HEAD-FIRST LABOR. Cranial Presentation, and (1) Occipito-pubic Position. In this position the head was so small that it entered the inlet with its occipito-frontal diameter in relation with the anteroposterior of the former, instead of with one of the obliques or the transverse; or, and this is the more frequent case, anterior rotation, instead of direct descent, has placed the occiput at the subpubic ligament, or in the pubic arch. The blades of the forceps are necessarily placed in direct relation with the sides of the mother's pelvis, and upon the sides of the child's head. In a primipara the nearer the head is to the vulvar orifice, the more difficult the introduction of the guiding fingers, but this introduction need go no further than the parietal protuberances, for if the rim of the os uteri has cleared these it has retracted as far as the child's neck; passing the blades deeply in is unnecessary, and may do serious injury. After locking, which is easily done, the traction should be somewhat downward at first, if the occiput has not come in front of the subpubic ligament; but if it has, or after it has been brought thus in front, the handles are gradually raised so as to assist deflection, the occipital end of the long head diameter being outside the pelvis, and the normal delivery of the head taking place by a rotation

upon its transverse axis through the arc of a circle, suboccipital diameters measuring the distance from the lower margin of the pubic joint to the anterior margin of the perineum. Care must be taken to observe this normal mechanism in forceps delivery. If immediate extraction of the child is not imperative, let the head be held back until the parts are sufficiently dilated, and gradually lead it out, the nucha being made to hug the subpubic ligament. At the end of the extraction of the head, the handles of the forceps will be near to and almost parallel with the mother's anterior abdominal wall. Only one hand is needed for the forceps, and the other should be used to note the condition of the perineum and to protect it from being torn.

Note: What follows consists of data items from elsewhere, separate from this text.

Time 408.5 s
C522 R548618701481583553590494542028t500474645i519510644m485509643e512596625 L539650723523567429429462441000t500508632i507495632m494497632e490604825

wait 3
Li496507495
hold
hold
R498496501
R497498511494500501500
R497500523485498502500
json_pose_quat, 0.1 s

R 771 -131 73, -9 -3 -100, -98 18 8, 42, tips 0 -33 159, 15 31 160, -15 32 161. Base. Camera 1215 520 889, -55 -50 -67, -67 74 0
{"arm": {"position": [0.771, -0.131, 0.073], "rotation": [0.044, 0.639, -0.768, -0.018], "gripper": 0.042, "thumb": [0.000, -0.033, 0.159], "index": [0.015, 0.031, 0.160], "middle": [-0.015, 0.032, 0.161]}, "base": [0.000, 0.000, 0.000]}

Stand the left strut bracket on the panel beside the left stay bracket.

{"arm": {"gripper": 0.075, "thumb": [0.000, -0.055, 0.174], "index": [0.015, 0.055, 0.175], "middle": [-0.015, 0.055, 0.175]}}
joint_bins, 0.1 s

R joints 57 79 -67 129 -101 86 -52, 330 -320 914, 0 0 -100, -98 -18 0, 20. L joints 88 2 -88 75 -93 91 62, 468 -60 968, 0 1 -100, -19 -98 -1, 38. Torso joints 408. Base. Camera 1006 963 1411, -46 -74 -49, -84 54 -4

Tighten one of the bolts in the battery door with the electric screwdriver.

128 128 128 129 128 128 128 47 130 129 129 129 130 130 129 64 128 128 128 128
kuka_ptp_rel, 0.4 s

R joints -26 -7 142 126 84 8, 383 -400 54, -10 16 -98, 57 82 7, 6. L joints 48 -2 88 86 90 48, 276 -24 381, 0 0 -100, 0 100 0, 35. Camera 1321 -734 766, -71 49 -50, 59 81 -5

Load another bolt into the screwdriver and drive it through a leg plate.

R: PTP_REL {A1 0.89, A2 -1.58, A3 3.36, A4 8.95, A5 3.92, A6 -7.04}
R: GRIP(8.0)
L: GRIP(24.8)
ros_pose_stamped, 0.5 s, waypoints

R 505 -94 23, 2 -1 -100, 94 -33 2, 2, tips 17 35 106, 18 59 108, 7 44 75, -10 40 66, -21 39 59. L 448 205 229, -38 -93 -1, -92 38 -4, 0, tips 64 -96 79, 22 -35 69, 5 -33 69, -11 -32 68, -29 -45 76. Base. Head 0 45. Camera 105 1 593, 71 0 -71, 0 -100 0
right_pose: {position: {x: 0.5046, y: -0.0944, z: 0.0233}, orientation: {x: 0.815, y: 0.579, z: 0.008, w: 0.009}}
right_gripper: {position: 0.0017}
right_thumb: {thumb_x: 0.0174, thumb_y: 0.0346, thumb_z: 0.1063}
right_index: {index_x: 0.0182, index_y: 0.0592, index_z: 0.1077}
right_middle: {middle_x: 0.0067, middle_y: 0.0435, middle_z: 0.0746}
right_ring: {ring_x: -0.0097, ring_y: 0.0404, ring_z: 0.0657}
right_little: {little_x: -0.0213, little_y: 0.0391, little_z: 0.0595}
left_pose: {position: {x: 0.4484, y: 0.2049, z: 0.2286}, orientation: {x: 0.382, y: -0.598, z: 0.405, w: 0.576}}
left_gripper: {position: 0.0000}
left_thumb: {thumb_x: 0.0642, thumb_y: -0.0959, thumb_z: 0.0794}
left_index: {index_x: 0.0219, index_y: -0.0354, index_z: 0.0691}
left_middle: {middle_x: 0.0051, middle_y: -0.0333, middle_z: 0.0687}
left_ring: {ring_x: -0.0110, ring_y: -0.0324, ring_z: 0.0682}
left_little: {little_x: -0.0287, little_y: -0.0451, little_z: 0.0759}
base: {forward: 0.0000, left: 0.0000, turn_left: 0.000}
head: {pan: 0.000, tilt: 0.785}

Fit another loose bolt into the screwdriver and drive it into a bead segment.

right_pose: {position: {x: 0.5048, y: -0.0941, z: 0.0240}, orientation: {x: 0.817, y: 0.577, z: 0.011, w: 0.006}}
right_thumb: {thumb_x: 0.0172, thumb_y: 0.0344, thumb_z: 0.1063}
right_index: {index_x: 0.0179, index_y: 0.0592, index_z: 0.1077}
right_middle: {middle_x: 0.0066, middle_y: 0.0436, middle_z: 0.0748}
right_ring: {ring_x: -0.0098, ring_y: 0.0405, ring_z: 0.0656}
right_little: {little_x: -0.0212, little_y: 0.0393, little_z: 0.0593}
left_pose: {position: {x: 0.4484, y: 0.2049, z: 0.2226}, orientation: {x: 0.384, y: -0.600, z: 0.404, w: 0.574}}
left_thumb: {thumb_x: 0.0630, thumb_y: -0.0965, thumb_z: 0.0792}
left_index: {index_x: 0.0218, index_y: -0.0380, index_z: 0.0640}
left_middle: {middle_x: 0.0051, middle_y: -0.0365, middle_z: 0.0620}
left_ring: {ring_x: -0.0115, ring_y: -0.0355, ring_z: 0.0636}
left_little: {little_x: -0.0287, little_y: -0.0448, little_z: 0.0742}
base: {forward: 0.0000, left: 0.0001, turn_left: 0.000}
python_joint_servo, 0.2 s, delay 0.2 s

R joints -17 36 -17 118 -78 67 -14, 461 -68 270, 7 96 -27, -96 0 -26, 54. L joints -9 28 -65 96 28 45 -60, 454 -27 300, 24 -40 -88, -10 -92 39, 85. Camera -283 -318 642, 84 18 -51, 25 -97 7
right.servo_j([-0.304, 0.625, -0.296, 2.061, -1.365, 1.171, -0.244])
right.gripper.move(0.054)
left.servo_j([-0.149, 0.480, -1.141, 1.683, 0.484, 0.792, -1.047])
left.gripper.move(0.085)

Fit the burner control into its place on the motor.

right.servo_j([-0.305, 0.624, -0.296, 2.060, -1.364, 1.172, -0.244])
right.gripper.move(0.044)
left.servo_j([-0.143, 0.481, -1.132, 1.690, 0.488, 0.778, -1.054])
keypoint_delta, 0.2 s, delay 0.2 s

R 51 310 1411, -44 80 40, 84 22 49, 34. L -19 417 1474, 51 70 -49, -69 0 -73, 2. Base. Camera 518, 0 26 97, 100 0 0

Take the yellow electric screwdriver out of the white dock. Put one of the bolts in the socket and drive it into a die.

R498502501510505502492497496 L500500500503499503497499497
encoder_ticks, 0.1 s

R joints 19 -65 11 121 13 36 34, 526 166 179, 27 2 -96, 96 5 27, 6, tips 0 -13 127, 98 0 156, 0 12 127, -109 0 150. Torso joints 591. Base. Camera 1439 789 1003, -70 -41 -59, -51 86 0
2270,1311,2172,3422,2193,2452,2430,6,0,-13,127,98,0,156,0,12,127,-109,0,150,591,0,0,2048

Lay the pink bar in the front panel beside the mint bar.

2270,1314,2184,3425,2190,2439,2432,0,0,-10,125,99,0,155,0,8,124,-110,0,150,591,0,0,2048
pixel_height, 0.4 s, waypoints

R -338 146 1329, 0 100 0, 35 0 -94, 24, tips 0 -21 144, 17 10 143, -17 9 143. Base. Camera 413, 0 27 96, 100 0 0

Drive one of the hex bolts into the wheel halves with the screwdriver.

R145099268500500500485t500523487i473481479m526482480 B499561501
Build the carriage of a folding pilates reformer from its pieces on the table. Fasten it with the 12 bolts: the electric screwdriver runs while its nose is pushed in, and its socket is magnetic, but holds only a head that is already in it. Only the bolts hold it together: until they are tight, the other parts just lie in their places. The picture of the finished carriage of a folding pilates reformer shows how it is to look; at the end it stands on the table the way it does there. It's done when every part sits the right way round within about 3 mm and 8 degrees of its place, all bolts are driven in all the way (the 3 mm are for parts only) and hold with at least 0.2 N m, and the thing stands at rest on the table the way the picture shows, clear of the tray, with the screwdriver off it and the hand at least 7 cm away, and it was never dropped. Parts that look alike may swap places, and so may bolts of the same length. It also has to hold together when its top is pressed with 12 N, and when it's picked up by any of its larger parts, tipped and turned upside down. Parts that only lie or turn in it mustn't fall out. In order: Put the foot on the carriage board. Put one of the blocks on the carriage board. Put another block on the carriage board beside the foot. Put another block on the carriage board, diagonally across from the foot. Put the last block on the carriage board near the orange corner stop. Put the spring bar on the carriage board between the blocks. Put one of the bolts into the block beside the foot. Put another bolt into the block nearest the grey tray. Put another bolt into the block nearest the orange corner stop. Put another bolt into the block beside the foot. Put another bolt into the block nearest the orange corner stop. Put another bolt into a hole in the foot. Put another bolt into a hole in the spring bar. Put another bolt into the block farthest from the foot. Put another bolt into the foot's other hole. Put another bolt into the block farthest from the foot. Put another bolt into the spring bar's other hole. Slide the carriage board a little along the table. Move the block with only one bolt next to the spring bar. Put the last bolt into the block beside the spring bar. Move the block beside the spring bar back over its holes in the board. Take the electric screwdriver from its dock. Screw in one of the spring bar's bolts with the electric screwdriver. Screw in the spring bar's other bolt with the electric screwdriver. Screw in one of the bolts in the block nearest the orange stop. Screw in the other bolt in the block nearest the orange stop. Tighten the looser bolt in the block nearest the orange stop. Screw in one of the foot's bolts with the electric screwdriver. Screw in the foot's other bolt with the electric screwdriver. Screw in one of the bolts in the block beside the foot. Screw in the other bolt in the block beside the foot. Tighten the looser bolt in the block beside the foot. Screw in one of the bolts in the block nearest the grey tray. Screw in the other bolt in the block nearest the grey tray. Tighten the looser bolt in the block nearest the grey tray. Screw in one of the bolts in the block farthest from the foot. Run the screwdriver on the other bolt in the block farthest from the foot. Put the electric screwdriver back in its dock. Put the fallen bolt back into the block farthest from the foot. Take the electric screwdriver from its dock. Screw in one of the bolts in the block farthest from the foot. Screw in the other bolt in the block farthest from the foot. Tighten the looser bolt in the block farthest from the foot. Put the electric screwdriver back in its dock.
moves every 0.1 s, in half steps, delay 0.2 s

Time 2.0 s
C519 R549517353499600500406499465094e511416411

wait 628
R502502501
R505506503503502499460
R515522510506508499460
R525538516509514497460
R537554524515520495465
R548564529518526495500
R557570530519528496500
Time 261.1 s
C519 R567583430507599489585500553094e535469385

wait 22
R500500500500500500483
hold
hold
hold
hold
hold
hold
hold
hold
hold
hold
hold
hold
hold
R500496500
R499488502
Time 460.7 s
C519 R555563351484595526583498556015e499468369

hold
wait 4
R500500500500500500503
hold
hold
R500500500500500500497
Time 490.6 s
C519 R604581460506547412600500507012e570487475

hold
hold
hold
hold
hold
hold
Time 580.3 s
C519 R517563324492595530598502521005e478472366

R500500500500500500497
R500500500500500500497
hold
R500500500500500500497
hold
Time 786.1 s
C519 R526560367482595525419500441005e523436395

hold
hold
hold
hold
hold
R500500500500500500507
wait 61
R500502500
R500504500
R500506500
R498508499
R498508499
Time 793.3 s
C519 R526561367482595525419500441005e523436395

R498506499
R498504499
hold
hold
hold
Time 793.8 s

2. Occipito-sacral Position. After the application of the forceps, the pull must be upward and somewhat forward, increasing the head-flexion, until the occiput emerges over the anterior margin of the perineum, and then the head is delivered by extension, the nucha pivoting upon the anterior border of the perineum.

Some accoucheurs, among whom Charpentier may be mentioned, always attempt anterior rotation, and it is only when this attempt fails that delivery over the perineum is accepted.

3. Left Occipito-anterior Position. Supposing the head to be in the pelvic cavity, the left blade, which is introduced first, is passed to the left side, and posteriorly, so that it corresponds with the left sacro-iliac joint; very frequently the introduction of this blade determines anterior rotation of the occiput, and then the position is simply occipitopubic, so that the introduction of the second blade is the same as has been described. But when this rotation does not occur, the right blade is "directed at first below, to the right and posteriorly, then brought by a very extensive spiral' movement to the level of the right ilio-pectineal eminence." After the blades are applied and locked, traction with anterior rotation, and delivery of the head as in occipito-pubic position follows; no attempt at rotation, however, should be made until the head has reached the pelvic floor.

Should the head be at the inlet, still the effort must be made to place the blades at the sides of the head. The simple rule given by Pinard applies in common to these, and to all oblique or diagonal positions which the head may occupy in the pelvis. Place the two blades at the two extremities of the empty oblique diameter; by such diameter is meant that in which the transverse diameters of the head are, and especially the biparietal, because this diameter does not occupy all its extent, there being always a space left between the former and the pelvis.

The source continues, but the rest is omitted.